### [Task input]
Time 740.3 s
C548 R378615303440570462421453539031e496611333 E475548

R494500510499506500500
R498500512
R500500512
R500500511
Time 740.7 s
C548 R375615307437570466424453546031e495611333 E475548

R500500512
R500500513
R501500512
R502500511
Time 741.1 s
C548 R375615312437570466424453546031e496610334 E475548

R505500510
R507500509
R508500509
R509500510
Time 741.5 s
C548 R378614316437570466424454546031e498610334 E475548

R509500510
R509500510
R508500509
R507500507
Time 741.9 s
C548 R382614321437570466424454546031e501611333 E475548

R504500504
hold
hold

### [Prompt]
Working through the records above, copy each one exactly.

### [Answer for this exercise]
Time 740.3 s
C548 R378615303440570462421453539031e496611333 E475548

R494500510499506500500
R498500512
R500500512
R500500511
Time 740.7 s
C548 R375615307437570466424453546031e495611333 E475548

R500500512
R500500513
R501500512
R502500511
Time 741.1 s
C548 R375615312437570466424453546031e496610334 E475548

R505500510
R507500509
R508500509
R509500510
Time 741.5 s
C548 R378614316437570466424454546031e498610334 E475548

R509500510
R509500510
R508500509
R507500507
Time 741.9 s
C548 R382614321437570466424454546031e501611333 E475548

R504500504
hold
hold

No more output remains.